Мы провели несколько репетиций, в момент объяснений с Миланой, громилы Мельгунова хватали меня и «избивали». Лицо мегазвезды европейского уровня при этом излучало садистское наслаждение.
— Хорошо, теперь всем переодеваться и гримироваться, — сказал, наконец, Верхоланцев. — Так, это что у нас такое? — раздражённо добавил он. — Быстро выметайтесь из зала! — заорал он кому-то. — Охрана, выведите! — указывая куда-то на ряды, приказал он.
Из-за кресел выскочило несколько девушек «среднего возраста» и одна из них умоляюще проговорила:
— Дмитрий Сергеевич, ну, пожалуйста, можно мы посмотрим на репетицию? Пожалуйста.
Верхоланцев скривился, молча сделал резкий жест охране и отвернулся.
— Задолбали эти фанатки Мельгунова, твою мать, — пробурчал он раздражённо, и матерно выругался. — Что стоишь, Олег? Дуй в гримёрку.
Я начал подниматься к выходу, как вдруг услышал крик. Молниеносно выскочил в фойе. На полу лежал, тяжело дыша Розенштейн, бледный, как мел, с выкаченными от ужаса глазами.
— Уходи! Уходи! — вскрикивал он все слабее и слабее. — Не трогай меня!
Он обмяк, я оказался рядом, пощупал пульс. Розенштейн вздрогнул, открыл глаза и отшатнулся от меня, прошептав одними губами:
— Уходи!
Но через секунду его лицо приобрело осмысленное выражение, он тихо попросил:
— Олег, достань из кармана лекарство.
Я пошарил в его пиджаке и дал ему коробочку, он бросил в рот пару горошин. Нас окружили галдящие люди, я выбрался из толпы и вдруг заметил чью–то тень, которая показалась мне до безумия знакомой. Я бросился вниз по лестнице, распахнув дверь, оказался в баре с полукруглой, стеклянной стеной, за которой вились длинные ленты зелёных водорослей, плавали серебристые рыбки. Лихорадочно оглядевшись, я заметил в дальнем углу мерцающие контуры человека, наблюдавшего игру рыбок за стеклом. Он обернулся, и меня прошиб холодный пот.
— Северцев, кто тебя убил?! Скажи! — крикнул я. — От кого мне надо спасти Милану?

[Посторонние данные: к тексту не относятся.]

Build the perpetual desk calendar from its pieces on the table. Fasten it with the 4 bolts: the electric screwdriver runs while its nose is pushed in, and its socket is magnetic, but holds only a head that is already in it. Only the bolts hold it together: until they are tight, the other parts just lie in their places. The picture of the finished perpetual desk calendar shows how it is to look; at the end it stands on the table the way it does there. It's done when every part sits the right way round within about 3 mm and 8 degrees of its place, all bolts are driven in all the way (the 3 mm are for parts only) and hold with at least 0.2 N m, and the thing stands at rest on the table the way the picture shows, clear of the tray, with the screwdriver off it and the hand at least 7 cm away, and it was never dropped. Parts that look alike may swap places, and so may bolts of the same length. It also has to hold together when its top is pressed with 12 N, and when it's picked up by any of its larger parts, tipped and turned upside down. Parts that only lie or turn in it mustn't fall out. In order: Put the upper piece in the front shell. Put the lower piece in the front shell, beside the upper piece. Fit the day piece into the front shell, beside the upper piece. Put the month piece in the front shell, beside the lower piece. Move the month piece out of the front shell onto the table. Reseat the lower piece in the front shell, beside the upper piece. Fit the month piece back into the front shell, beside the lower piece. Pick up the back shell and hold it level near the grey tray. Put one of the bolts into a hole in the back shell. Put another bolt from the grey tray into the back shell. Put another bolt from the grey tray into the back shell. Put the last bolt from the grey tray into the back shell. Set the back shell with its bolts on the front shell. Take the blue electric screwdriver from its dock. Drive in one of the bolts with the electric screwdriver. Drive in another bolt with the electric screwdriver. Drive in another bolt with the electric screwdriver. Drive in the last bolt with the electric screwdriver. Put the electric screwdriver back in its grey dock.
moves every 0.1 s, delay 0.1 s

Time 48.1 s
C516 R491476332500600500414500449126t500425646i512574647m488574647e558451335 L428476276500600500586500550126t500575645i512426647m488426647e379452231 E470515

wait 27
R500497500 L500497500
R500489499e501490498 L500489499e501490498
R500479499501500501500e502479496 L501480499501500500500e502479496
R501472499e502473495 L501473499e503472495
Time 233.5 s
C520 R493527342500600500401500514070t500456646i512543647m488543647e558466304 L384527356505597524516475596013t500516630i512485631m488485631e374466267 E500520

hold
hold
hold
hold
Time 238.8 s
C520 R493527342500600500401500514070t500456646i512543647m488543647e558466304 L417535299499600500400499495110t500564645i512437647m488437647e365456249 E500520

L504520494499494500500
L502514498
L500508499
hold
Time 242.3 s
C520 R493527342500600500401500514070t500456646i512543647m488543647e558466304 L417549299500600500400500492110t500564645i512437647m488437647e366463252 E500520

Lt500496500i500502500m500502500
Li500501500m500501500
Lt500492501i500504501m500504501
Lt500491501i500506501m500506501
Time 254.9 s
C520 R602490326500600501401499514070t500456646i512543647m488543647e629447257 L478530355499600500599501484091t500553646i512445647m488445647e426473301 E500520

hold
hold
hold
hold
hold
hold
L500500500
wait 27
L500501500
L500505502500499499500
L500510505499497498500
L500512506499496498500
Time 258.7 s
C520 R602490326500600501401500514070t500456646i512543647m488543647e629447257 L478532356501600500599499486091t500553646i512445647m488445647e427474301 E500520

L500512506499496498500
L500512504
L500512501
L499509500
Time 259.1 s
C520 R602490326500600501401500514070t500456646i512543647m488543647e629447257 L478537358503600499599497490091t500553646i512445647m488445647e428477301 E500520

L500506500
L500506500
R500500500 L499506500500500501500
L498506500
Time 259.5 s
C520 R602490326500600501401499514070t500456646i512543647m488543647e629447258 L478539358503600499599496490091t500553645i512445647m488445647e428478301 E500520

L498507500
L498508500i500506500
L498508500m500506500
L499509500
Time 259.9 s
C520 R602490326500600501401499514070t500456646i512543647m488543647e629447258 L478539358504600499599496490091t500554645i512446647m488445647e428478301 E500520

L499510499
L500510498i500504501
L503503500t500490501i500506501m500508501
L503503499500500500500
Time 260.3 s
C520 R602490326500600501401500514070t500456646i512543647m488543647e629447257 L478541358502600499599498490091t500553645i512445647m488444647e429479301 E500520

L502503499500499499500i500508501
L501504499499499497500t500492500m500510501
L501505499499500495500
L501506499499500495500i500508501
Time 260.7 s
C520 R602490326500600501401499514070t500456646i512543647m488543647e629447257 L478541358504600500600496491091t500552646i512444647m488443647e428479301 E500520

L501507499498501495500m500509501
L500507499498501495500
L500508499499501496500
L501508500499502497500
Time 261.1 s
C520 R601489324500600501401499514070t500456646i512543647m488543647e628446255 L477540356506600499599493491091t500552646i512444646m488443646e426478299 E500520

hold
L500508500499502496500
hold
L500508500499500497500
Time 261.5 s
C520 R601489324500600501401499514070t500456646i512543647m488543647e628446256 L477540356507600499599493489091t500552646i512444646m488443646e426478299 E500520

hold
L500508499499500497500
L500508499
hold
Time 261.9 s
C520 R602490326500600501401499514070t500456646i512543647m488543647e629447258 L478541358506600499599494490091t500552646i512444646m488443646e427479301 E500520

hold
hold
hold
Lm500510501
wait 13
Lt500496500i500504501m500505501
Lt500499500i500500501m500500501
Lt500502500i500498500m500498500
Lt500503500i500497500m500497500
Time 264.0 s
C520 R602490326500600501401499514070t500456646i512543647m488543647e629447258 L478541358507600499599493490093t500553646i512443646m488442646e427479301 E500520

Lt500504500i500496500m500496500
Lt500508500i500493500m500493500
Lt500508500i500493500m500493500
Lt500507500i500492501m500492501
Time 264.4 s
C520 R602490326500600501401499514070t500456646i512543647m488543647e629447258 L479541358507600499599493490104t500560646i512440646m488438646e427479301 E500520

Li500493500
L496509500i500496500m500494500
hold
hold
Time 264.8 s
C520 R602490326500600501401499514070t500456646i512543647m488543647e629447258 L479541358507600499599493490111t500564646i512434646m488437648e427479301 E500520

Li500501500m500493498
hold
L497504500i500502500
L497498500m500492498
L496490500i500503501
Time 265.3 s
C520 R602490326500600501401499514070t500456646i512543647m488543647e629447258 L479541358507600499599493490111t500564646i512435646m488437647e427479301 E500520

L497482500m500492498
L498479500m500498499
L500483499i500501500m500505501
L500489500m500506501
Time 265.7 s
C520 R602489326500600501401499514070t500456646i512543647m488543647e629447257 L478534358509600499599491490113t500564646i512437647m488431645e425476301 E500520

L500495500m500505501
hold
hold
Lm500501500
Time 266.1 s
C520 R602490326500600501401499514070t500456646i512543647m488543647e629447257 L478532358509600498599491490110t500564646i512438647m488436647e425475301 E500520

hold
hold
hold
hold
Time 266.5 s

Он улыбнулся и проговорил тихо, почти беззвучно, но я отлично услышал его, будто слова звучали прямо в мозгу:
— Ты уже совсем близко.
И растаял, как дым.
9.
— Как Сергей? — поинтересовался я.
— Тьфу-тьфу-тьфу, пока идёт на поправку. И выглядеть стал лучше, — ответила Екатерина
Мы завтракали. Екатерина приготовила чудесную яичную запеканку.
— Слава Богу. Я очень рад. Мне так жаль, что я не смог вам ничем помочь.
— Ну что вы, Олег, вы нам очень помогли. Если бы не вы… — Екатерина отвернулась и всхлипнула. — И этот ужас прекратился.
Меня терзала мысль спросить, знали ли Екатерина о «молельном доме» своего мужа, который он устроил в сарае. Но решил пока не напоминать об этом.
— Олег, скажите, что вам рассказал Сергей?
— Ничего, — быстро ответил я. — Он попросил оказать вам поддержку, пока не выздоровеет. Больше ничего.